Read The Paper Men Page 17


  “I didn’t know.”

  “You’re not a day older. Boozing, wenching, living it up—”

  “Only boozing. And that—”

  “Oh shut up. Of course you will again. The thing is, I need someone. That’s the fact of the matter and I won’t penalize Emmy, not any more. You know? Well. You don’t.”

  “Not really.”

  “Then I had my great idea. I got hold of Thomas and bullied your poste restante out of him. I thought I’ll get Wilf home if it’s humanly possible. He’s no idea of caring for other people but he’s too bloody weak to scarper. It’s blackmail, you see.”

  “This is where we left off only backwards. More or less. Worse, perhaps.”

  “So it is.”

  Then we were silent again so you could hear the birds in the orchard and far off a whinny from the other end of the paddock. Elizabeth spoke in her natural, social voice, absurdly conventional.

  “Won’t you sit down?”

  “Well. Yes. If I may.”

  So there we were, our feet on the warm floor, both seated, one each side of the empty grate.

  “I’m sorry, Wilf. I didn’t mean it to be—I don’t know what I meant it to be.”

  “When you are better again—”

  “As you used to say, ha et cetera. Wilfred Barclay, the great consultant.”

  “There must be something—”

  “There’s everything you want in the spare room. Use that bathroom. I use the back one, have all my things there. Mrs Wilson’ll cook. Or you can go out.
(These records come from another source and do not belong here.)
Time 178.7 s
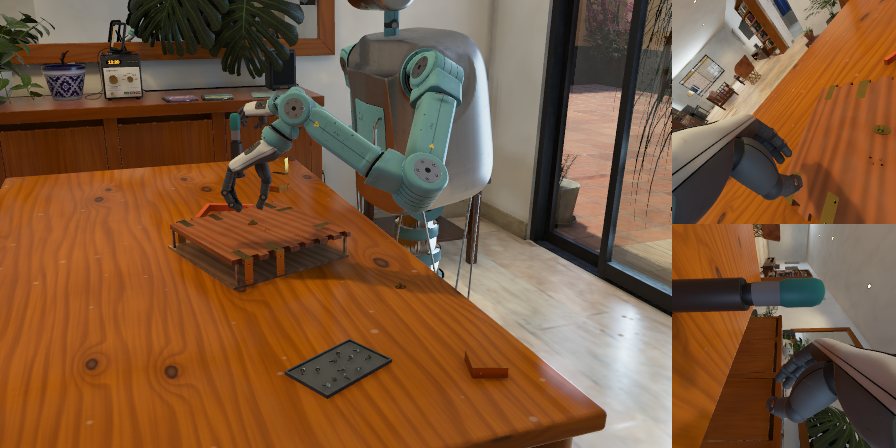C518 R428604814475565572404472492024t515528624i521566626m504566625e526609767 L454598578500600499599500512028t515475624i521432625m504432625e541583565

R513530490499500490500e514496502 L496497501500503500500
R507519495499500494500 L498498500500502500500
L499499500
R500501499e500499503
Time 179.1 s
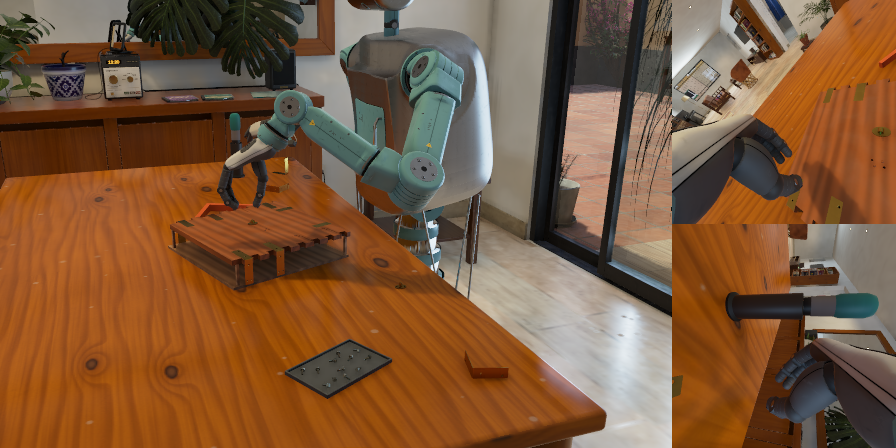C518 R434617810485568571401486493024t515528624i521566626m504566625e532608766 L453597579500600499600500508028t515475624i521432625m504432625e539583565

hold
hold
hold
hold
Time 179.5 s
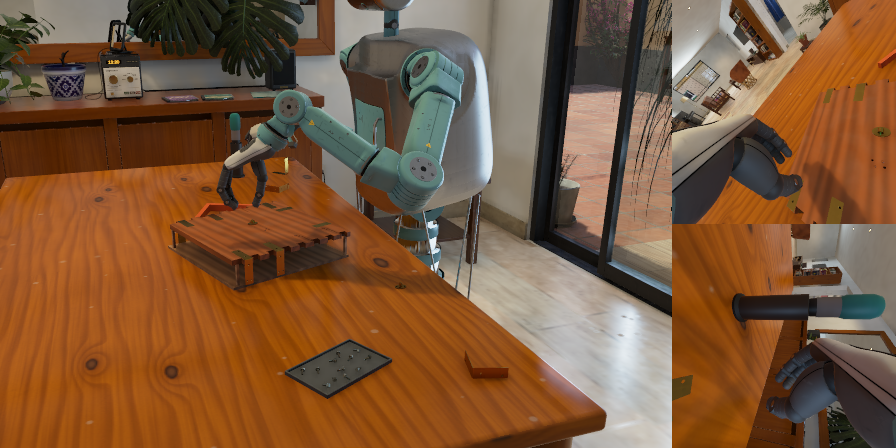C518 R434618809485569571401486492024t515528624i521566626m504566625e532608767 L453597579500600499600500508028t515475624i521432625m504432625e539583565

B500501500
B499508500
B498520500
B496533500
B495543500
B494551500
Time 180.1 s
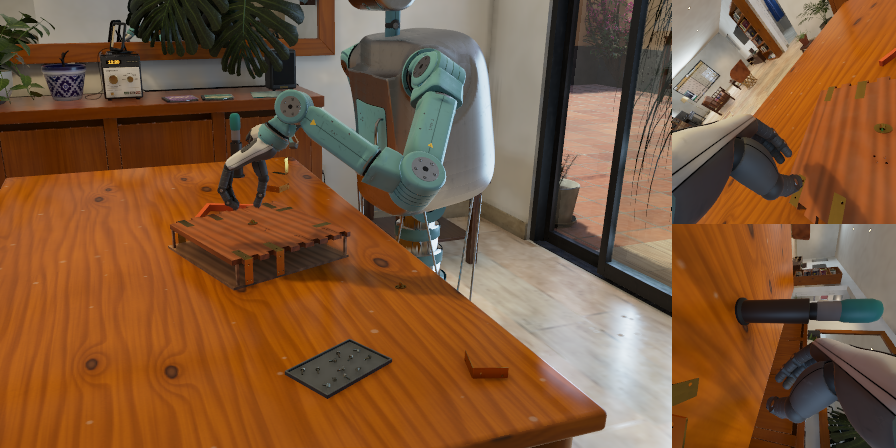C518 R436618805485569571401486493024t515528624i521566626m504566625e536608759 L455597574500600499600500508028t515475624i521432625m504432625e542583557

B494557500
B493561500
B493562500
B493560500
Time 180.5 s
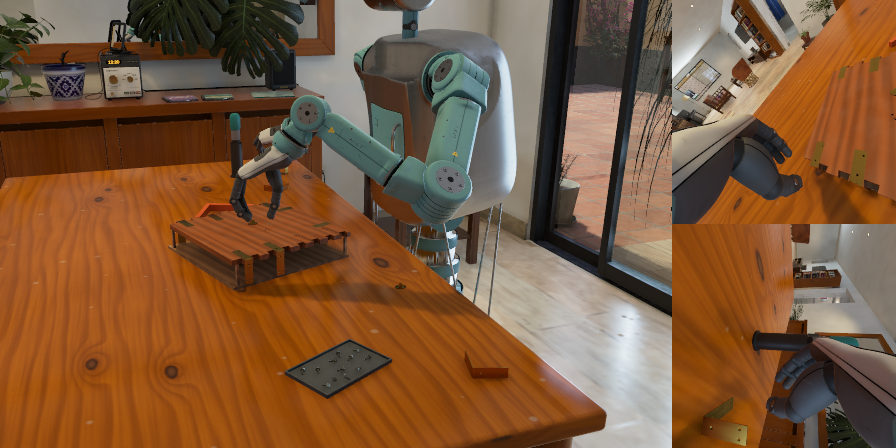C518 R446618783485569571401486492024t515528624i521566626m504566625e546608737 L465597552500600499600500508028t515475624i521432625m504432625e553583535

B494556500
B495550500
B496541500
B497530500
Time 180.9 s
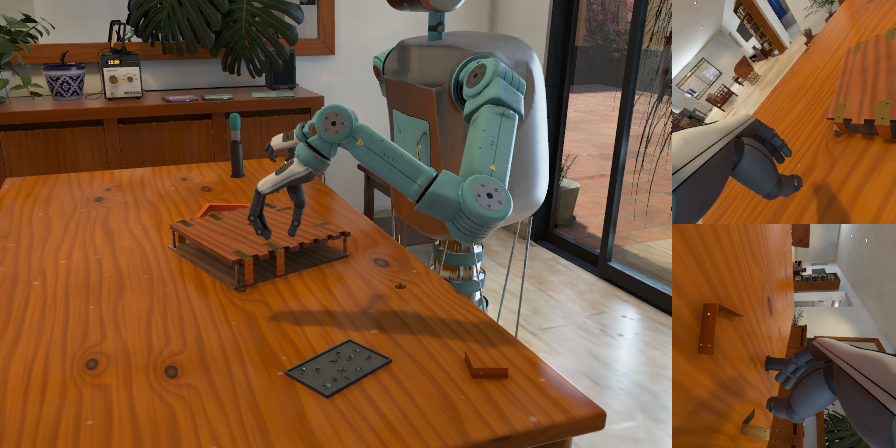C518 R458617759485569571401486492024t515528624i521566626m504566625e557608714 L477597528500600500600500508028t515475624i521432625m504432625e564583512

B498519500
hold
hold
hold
All the pubs do reasonable food these days. I can’t stand cooking.”

  “Feed you up.”

  “I don’t eat.”

  “You should.”

  “Don’t you know anything? Haven’t you seen anything?”

  “The war—”

  “God, the injustice of it! You booze and wench and lie and cheat and exploit and posture like a— I’ve put you to bed, lied for you, covered up for you—and I get cancer just as if I’d boozed away every year of my life!”
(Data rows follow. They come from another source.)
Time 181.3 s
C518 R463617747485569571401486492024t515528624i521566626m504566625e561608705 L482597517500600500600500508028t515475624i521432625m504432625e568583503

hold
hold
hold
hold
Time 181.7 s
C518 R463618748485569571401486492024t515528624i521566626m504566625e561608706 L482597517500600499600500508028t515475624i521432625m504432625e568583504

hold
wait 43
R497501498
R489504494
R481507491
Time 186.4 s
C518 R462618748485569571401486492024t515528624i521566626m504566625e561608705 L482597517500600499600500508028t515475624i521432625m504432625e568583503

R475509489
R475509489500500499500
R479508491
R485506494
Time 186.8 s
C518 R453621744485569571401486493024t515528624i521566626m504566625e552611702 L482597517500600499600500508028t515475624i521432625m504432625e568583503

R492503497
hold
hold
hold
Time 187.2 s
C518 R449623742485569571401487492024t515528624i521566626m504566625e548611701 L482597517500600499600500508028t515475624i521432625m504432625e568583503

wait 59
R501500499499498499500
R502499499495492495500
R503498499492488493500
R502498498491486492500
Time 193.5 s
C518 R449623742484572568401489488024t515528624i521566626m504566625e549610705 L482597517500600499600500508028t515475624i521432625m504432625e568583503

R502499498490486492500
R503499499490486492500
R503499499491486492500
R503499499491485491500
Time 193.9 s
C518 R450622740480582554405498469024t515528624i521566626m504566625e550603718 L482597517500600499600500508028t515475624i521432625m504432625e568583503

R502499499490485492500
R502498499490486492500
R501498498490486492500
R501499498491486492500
  There was nothing to say. The shadows of the evening had crept right across the room. Facing me was a blur of brown skull with black eye sockets.

  “You always were good at silences, weren’t you, Wilf?”

  “It was more a case of you not giving me a chance to speak.”

  “That’s a good one! It goes far to restore my belief in your rottenness. Well. Soon you’ll be able to talk with no one to interrupt. Happy?”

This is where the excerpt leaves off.